THE PALEFACE is a very unusual Keaton short, because it takes two minutes and twenty seconds to set up its plot motor, before Buster enters the story.
Giving an unusually sympathetic portrait of American Indians, while still pandering to stereotypes and casting white actors in the main parts, the film establishes that the tribe at the story’s centre are being cheated out of their land. Big Chief Big Joe Roberts, who would persecute Buster for similarly arbitrary and impersonal reasons in OUR HOSPITALITY, makes a terrible threat ~

(It seems the film’s original intertitles have not survived — this is obviously a reconstruction.)
Walter Kerr, in his majestic tome The Silent Clowns, then observes that the film then cut to a gate, and lingers on it slightly longer than we would normally expect — “In those few seconds, somehow, we see that the gate somehow looks like Keaton.”
This got me excited. I had just watched THE PALEFACE, but I had to look again to see if Kerr was right (he always is). Here is the Keaton gate.

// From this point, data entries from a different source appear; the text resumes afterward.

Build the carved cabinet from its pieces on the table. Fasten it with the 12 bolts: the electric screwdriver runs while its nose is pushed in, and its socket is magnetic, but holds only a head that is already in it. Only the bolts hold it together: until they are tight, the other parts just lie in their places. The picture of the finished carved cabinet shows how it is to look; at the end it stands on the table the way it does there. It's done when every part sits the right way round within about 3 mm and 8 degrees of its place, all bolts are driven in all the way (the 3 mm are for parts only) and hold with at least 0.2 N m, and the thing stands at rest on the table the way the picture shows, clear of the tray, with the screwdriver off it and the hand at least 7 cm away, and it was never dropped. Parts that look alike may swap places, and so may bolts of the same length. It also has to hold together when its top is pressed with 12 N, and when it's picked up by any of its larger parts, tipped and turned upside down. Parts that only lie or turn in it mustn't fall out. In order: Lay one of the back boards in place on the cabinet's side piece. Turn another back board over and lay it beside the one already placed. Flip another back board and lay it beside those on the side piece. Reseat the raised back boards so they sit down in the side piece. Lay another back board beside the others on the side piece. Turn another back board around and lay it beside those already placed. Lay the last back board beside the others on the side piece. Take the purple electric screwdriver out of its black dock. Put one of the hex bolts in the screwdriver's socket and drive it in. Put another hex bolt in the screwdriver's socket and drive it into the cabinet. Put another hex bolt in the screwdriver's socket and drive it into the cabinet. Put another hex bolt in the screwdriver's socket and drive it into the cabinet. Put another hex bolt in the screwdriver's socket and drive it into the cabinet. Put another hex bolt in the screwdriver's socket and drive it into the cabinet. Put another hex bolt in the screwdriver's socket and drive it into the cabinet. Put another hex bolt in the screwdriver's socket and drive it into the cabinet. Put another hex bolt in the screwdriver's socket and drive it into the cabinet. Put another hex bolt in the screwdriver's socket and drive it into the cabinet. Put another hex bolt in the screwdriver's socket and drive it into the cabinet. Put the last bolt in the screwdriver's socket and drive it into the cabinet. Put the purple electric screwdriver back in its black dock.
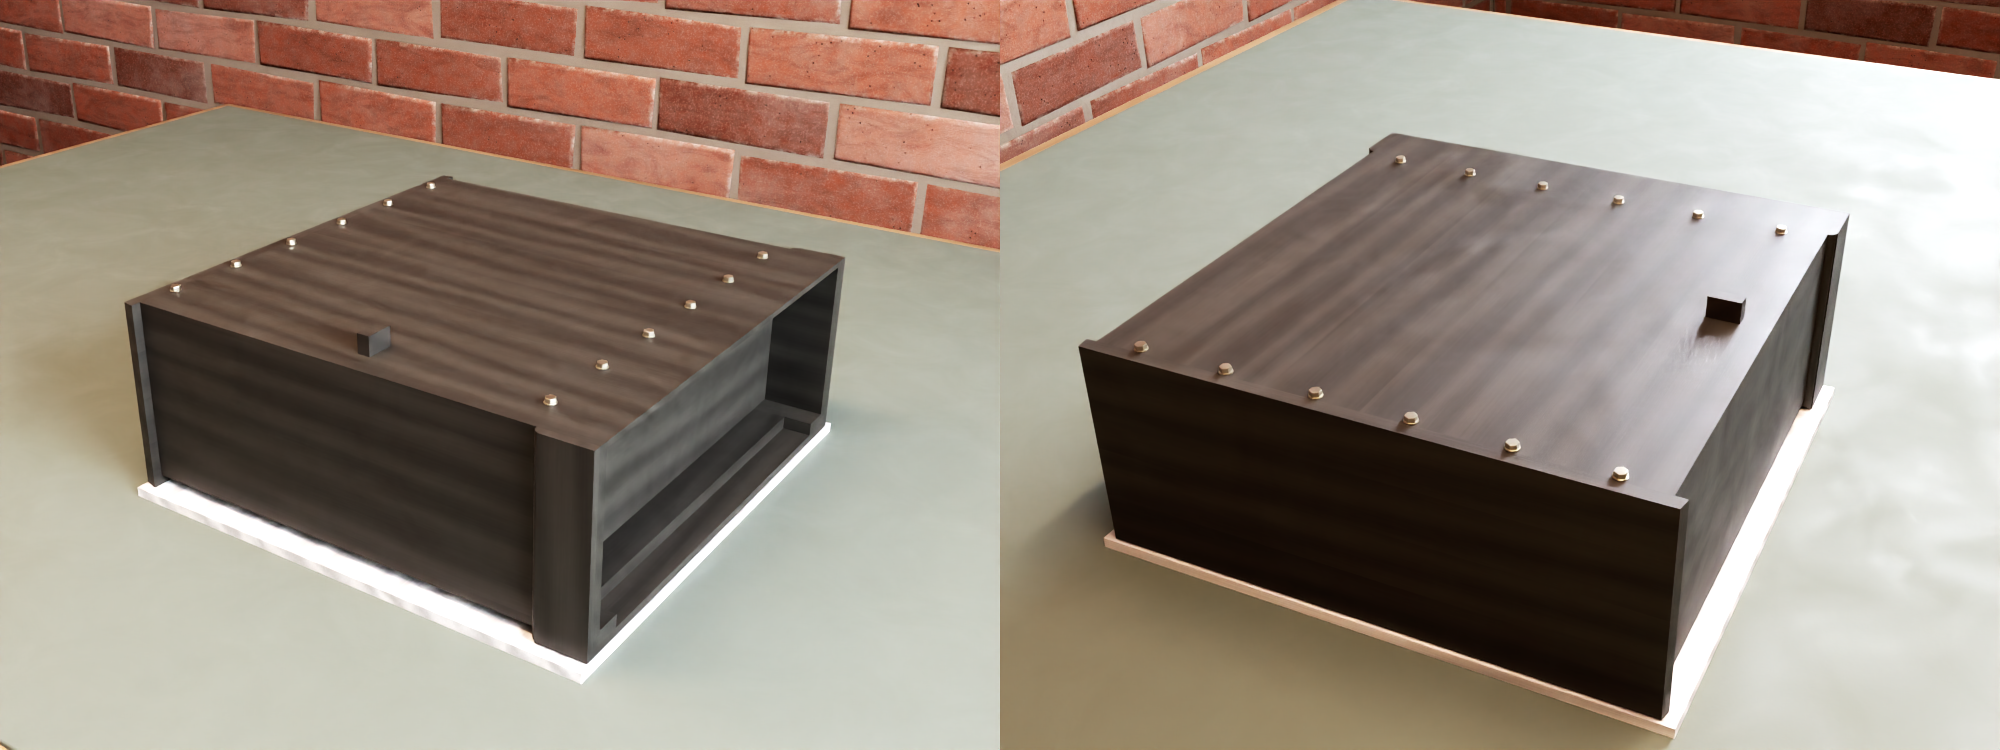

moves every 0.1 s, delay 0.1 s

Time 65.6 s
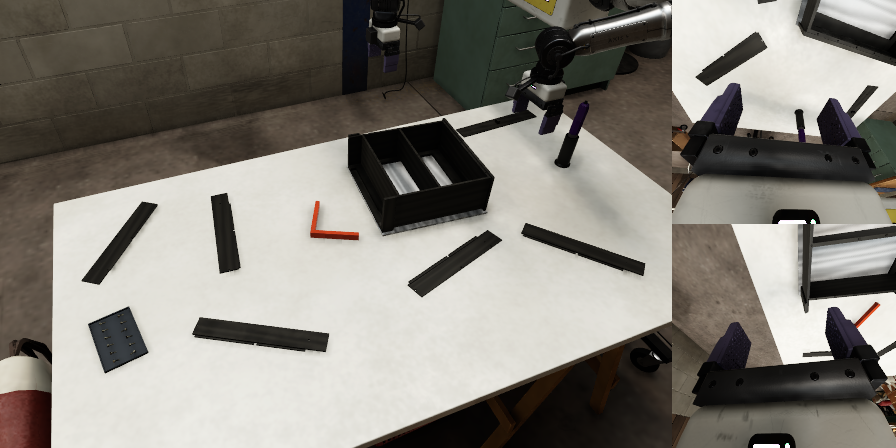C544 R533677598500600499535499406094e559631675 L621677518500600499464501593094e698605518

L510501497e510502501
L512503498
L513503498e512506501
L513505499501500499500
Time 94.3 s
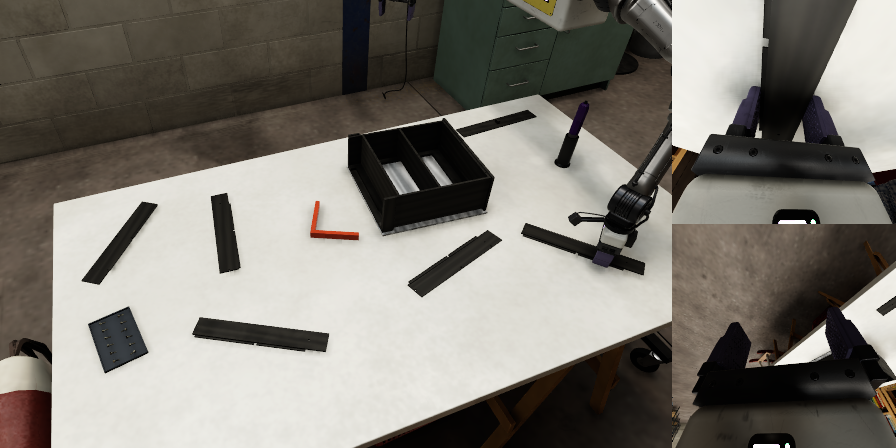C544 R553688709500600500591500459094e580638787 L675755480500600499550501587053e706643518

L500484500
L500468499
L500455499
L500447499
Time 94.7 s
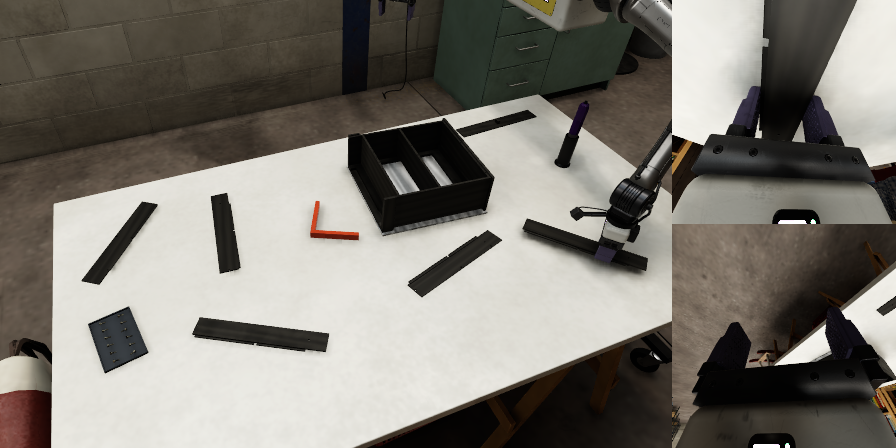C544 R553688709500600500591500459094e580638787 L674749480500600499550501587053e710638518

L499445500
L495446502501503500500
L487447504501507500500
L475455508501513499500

Important that Kerr used the word “somehow” as there’s no close resemblance. But the gate shares with Keaton a blank imperturbability. It is the centre of a drama, without knowing it. It is also rectangular and flat, and Keaton uses both those characteristics when he needs to. It is inexpressive, but somehow expresses something very strong and meaningful.
We get a closer view.

A certain roughness, a certain unevenness, but also a linearity. Is Kerr overreaching?

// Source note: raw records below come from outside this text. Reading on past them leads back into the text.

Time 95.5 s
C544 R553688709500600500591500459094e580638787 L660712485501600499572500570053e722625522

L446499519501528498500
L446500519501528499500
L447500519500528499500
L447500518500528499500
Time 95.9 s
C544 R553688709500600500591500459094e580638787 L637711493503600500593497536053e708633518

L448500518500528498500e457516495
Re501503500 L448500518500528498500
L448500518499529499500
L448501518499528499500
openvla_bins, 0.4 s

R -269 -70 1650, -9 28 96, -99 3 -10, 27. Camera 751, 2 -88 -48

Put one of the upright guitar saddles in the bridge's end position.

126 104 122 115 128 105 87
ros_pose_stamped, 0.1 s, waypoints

Enter the star. The straight rectangles of the front elevation of his porkpie hat form a horizontal rectangle to match the planks’ verticals. The obvious contrast with the door is Keaton’s soft vulnerability. He enters with supreme innocence — in a moment we will see he carries a butterfly net. If we had to choose, we would say that the door knows far more about what is at stake than Buster does.